Workaround: Download manually on another machine and copy via SCP.

Testing from CLI

/var/www/html/bin/vm --audio-transcribe='/tmp/audio.wav {}' \
  --json_config='[{"whisper_native":"yes"},{"whisper_model":"/path/to/ggml-small.bin"}]' \
  -v1,whisper

AI Summary for RAG

Summary: VoIPmonitor integrates Whisper ASR for call transcription via two modes: on-demand (GUI button) and automatic (sniffer background processing). Two engines available: whisper.cpp (C++, recommended, fast, CUDA support) and OpenAI Whisper (Python, easier install). Quick start: download pre-built model from https://download.voipmonitor.org/whisper/ggml-base.bin to /var/www/html/bin/, set ownership to www-data. Sniffer config: enable audio_transcribe=yes and whisper_native=yes with absolute path to model in whisper_model. Key parameters: audio_transcribe_connect_duration_min (min call length), whisper_threads (CPU threads), whisper_language (auto/code/by_number). CUDA acceleration available for whisper.cpp (30x speedup).

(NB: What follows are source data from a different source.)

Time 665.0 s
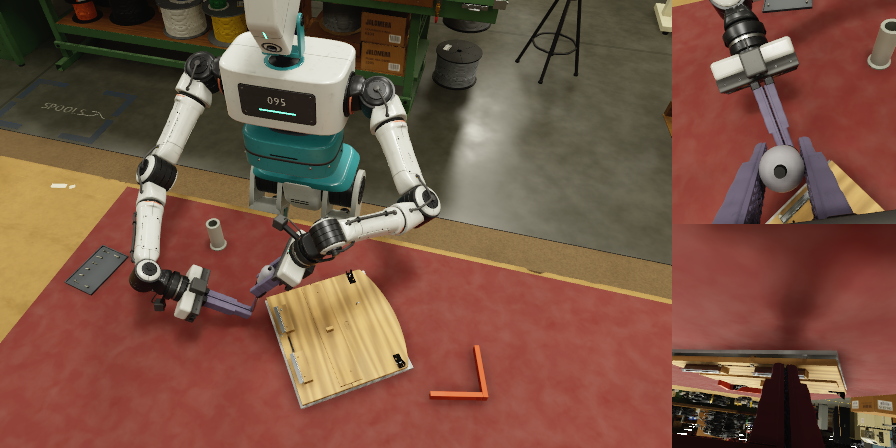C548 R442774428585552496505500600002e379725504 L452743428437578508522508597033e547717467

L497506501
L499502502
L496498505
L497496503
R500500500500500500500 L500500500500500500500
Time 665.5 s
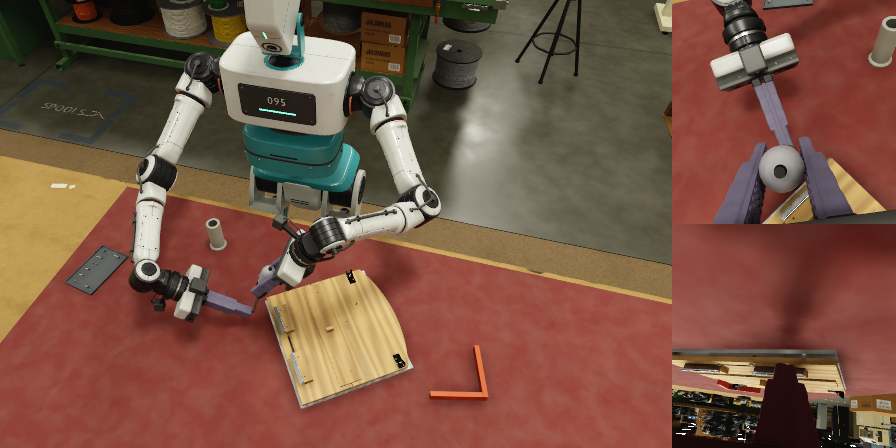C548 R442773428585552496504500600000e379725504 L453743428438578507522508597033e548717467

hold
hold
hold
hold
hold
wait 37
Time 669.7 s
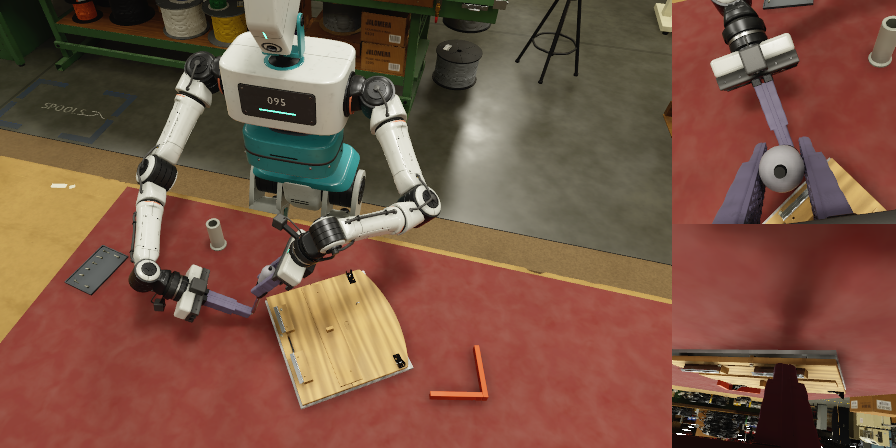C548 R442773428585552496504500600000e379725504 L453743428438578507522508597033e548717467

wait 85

Keywords: whisper, transcription, asr, speech to text, openai, whisper.cpp, audio_transcribe, whisper_native, whisper_model, cuda, gpu, ggml-base.bin, libwhisper.so, automatic transcription, on-demand

Key Questions:

  • How do I enable call transcription in VoIPmonitor?
  • What is the quickest way to enable Whisper transcription?
  • How do I download the Whisper model for the GUI?
  • What is the difference between whisper.cpp and OpenAI Whisper?
  • How do I configure automatic transcription on the sniffer?
  • What parameters control Whisper transcription behavior?
  • How do I enable GPU acceleration for Whisper?
  • Why is the model download failing and how do I fix it?
  • How do I test Whisper transcription from the command line?